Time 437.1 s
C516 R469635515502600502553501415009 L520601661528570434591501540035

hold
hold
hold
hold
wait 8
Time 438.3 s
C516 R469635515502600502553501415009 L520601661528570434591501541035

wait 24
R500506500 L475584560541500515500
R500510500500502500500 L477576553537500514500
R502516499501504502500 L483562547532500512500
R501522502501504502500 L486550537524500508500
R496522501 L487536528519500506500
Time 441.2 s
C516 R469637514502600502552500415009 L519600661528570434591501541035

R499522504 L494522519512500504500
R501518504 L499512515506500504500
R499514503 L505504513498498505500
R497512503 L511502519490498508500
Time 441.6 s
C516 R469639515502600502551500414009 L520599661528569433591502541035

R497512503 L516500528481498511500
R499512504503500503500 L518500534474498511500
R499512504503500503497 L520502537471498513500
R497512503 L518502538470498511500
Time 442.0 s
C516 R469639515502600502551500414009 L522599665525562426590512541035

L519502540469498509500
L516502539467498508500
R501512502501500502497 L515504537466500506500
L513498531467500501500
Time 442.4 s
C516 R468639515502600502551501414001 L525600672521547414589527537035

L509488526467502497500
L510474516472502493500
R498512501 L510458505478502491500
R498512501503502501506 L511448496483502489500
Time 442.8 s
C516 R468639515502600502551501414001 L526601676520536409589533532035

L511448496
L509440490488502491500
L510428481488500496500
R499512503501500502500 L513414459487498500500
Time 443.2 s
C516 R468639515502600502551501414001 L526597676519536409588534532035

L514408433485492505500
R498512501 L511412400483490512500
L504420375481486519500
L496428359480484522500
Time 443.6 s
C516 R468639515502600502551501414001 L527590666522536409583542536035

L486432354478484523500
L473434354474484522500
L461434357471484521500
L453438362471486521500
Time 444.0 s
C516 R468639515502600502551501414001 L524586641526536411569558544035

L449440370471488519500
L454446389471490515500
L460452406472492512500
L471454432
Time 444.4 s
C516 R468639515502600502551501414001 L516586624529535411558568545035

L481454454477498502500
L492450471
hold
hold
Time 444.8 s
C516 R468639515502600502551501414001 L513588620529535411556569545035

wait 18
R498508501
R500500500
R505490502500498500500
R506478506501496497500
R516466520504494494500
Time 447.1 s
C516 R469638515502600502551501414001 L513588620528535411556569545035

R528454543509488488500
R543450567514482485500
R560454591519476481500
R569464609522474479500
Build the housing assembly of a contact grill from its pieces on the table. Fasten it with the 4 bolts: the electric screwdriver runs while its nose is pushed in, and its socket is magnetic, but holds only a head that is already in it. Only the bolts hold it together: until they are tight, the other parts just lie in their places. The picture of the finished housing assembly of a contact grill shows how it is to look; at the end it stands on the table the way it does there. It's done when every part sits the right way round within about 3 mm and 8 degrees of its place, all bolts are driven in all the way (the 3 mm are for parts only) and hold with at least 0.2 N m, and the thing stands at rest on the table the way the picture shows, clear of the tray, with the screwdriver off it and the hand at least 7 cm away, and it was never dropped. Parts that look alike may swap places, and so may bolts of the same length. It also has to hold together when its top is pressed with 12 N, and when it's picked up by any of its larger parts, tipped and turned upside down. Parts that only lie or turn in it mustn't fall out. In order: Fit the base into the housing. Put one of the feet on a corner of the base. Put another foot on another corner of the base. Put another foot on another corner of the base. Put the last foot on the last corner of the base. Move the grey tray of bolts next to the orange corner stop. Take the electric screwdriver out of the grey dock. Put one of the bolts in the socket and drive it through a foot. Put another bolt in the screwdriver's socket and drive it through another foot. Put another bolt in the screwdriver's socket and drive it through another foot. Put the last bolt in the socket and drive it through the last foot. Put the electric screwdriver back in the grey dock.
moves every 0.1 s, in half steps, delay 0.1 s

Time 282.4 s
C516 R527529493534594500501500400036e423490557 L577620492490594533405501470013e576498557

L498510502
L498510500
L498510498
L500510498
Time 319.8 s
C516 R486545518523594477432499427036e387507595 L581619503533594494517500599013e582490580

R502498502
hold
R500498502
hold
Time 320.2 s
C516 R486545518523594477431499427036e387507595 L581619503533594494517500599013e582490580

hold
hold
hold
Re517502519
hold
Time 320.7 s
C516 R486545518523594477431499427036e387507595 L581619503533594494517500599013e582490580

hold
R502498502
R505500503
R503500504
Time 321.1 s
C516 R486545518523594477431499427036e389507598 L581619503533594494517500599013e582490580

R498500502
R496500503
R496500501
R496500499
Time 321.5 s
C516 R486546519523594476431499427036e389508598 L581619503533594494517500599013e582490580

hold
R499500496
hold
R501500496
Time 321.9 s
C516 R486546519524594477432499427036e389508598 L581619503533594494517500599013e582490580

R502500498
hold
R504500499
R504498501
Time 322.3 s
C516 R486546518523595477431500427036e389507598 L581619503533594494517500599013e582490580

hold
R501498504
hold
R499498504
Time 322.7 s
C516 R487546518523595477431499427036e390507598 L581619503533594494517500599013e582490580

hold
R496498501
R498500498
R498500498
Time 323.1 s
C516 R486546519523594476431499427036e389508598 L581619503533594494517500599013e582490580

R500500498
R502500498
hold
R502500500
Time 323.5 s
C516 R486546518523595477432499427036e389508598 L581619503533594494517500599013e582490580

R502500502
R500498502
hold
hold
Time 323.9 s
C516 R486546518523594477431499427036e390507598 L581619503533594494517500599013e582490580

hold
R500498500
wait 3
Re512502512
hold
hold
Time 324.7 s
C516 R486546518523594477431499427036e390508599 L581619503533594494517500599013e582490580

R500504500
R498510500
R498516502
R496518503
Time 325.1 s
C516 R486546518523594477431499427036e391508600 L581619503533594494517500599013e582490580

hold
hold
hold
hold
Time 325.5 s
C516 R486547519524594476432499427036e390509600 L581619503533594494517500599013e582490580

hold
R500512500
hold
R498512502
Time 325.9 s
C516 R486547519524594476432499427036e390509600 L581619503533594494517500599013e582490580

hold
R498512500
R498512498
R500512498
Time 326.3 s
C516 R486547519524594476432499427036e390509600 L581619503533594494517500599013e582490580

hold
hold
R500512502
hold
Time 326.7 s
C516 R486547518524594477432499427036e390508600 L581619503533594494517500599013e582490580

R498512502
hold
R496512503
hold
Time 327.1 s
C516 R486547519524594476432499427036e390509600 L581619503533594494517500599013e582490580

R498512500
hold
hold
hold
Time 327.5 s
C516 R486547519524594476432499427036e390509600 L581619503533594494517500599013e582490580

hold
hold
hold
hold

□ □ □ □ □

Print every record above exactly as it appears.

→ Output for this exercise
Time 437.1 s
C516 R469635515502600502553501415009 L520601661528570434591501540035

hold
hold
hold
hold
wait 8
Time 438.3 s
C516 R469635515502600502553501415009 L520601661528570434591501541035

wait 24
R500506500 L475584560541500515500
R500510500500502500500 L477576553537500514500
R502516499501504502500 L483562547532500512500
R501522502501504502500 L486550537524500508500
R496522501 L487536528519500506500
Time 441.2 s
C516 R469637514502600502552500415009 L519600661528570434591501541035

R499522504 L494522519512500504500
R501518504 L499512515506500504500
R499514503 L505504513498498505500
R497512503 L511502519490498508500
Time 441.6 s
C516 R469639515502600502551500414009 L520599661528569433591502541035

R497512503 L516500528481498511500
R499512504503500503500 L518500534474498511500
R499512504503500503497 L520502537471498513500
R497512503 L518502538470498511500
Time 442.0 s
C516 R469639515502600502551500414009 L522599665525562426590512541035

L519502540469498509500
L516502539467498508500
R501512502501500502497 L515504537466500506500
L513498531467500501500
Time 442.4 s
C516 R468639515502600502551501414001 L525600672521547414589527537035

L509488526467502497500
L510474516472502493500
R498512501 L510458505478502491500
R498512501503502501506 L511448496483502489500
Time 442.8 s
C516 R468639515502600502551501414001 L526601676520536409589533532035

L511448496
L509440490488502491500
L510428481488500496500
R499512503501500502500 L513414459487498500500
Time 443.2 s
C516 R468639515502600502551501414001 L526597676519536409588534532035

L514408433485492505500
R498512501 L511412400483490512500
L504420375481486519500
L496428359480484522500
Time 443.6 s
C516 R468639515502600502551501414001 L527590666522536409583542536035

L486432354478484523500
L473434354474484522500
L461434357471484521500
L453438362471486521500
Time 444.0 s
C516 R468639515502600502551501414001 L524586641526536411569558544035

L449440370471488519500
L454446389471490515500
L460452406472492512500
L471454432
Time 444.4 s
C516 R468639515502600502551501414001 L516586624529535411558568545035

L481454454477498502500
L492450471
hold
hold
Time 444.8 s
C516 R468639515502600502551501414001 L513588620529535411556569545035

wait 18
R498508501
R500500500
R505490502500498500500
R506478506501496497500
R516466520504494494500
Time 447.1 s
C516 R469638515502600502551501414001 L513588620528535411556569545035

R528454543509488488500
R543450567514482485500
R560454591519476481500
R569464609522474479500
Build the housing assembly of a contact grill from its pieces on the table. Fasten it with the 4 bolts: the electric screwdriver runs while its nose is pushed in, and its socket is magnetic, but holds only a head that is already in it. Only the bolts hold it together: until they are tight, the other parts just lie in their places. The picture of the finished housing assembly of a contact grill shows how it is to look; at the end it stands on the table the way it does there. It's done when every part sits the right way round within about 3 mm and 8 degrees of its place, all bolts are driven in all the way (the 3 mm are for parts only) and hold with at least 0.2 N m, and the thing stands at rest on the table the way the picture shows, clear of the tray, with the screwdriver off it and the hand at least 7 cm away, and it was never dropped. Parts that look alike may swap places, and so may bolts of the same length. It also has to hold together when its top is pressed with 12 N, and when it's picked up by any of its larger parts, tipped and turned upside down. Parts that only lie or turn in it mustn't fall out. In order: Fit the base into the housing. Put one of the feet on a corner of the base. Put another foot on another corner of the base. Put another foot on another corner of the base. Put the last foot on the last corner of the base. Move the grey tray of bolts next to the orange corner stop. Take the electric screwdriver out of the grey dock. Put one of the bolts in the socket and drive it through a foot. Put another bolt in the screwdriver's socket and drive it through another foot. Put another bolt in the screwdriver's socket and drive it through another foot. Put the last bolt in the socket and drive it through the last foot. Put the electric screwdriver back in the grey dock.
moves every 0.1 s, in half steps, delay 0.1 s

Time 282.4 s
C516 R527529493534594500501500400036e423490557 L577620492490594533405501470013e576498557

L498510502
L498510500
L498510498
L500510498
Time 319.8 s
C516 R486545518523594477432499427036e387507595 L581619503533594494517500599013e582490580

R502498502
hold
R500498502
hold
Time 320.2 s
C516 R486545518523594477431499427036e387507595 L581619503533594494517500599013e582490580

hold
hold
hold
Re517502519
hold
Time 320.7 s
C516 R486545518523594477431499427036e387507595 L581619503533594494517500599013e582490580

hold
R502498502
R505500503
R503500504
Time 321.1 s
C516 R486545518523594477431499427036e389507598 L581619503533594494517500599013e582490580

R498500502
R496500503
R496500501
R496500499
Time 321.5 s
C516 R486546519523594476431499427036e389508598 L581619503533594494517500599013e582490580

hold
R499500496
hold
R501500496
Time 321.9 s
C516 R486546519524594477432499427036e389508598 L581619503533594494517500599013e582490580

R502500498
hold
R504500499
R504498501
Time 322.3 s
C516 R486546518523595477431500427036e389507598 L581619503533594494517500599013e582490580

hold
R501498504
hold
R499498504
Time 322.7 s
C516 R487546518523595477431499427036e390507598 L581619503533594494517500599013e582490580

hold
R496498501
R498500498
R498500498
Time 323.1 s
C516 R486546519523594476431499427036e389508598 L581619503533594494517500599013e582490580

R500500498
R502500498
hold
R502500500
Time 323.5 s
C516 R486546518523595477432499427036e389508598 L581619503533594494517500599013e582490580

R502500502
R500498502
hold
hold
Time 323.9 s
C516 R486546518523594477431499427036e390507598 L581619503533594494517500599013e582490580

hold
R500498500
wait 3
Re512502512
hold
hold
Time 324.7 s
C516 R486546518523594477431499427036e390508599 L581619503533594494517500599013e582490580

R500504500
R498510500
R498516502
R496518503
Time 325.1 s
C516 R486546518523594477431499427036e391508600 L581619503533594494517500599013e582490580

hold
hold
hold
hold
Time 325.5 s
C516 R486547519524594476432499427036e390509600 L581619503533594494517500599013e582490580

hold
R500512500
hold
R498512502
Time 325.9 s
C516 R486547519524594476432499427036e390509600 L581619503533594494517500599013e582490580

hold
R498512500
R498512498
R500512498
Time 326.3 s
C516 R486547519524594476432499427036e390509600 L581619503533594494517500599013e582490580

hold
hold
R500512502
hold
Time 326.7 s
C516 R486547518524594477432499427036e390508600 L581619503533594494517500599013e582490580

R498512502
hold
R496512503
hold
Time 327.1 s
C516 R486547519524594476432499427036e390509600 L581619503533594494517500599013e582490580

R498512500
hold
hold
hold
Time 327.5 s
C516 R486547519524594476432499427036e390509600 L581619503533594494517500599013e582490580

hold
hold
hold
hold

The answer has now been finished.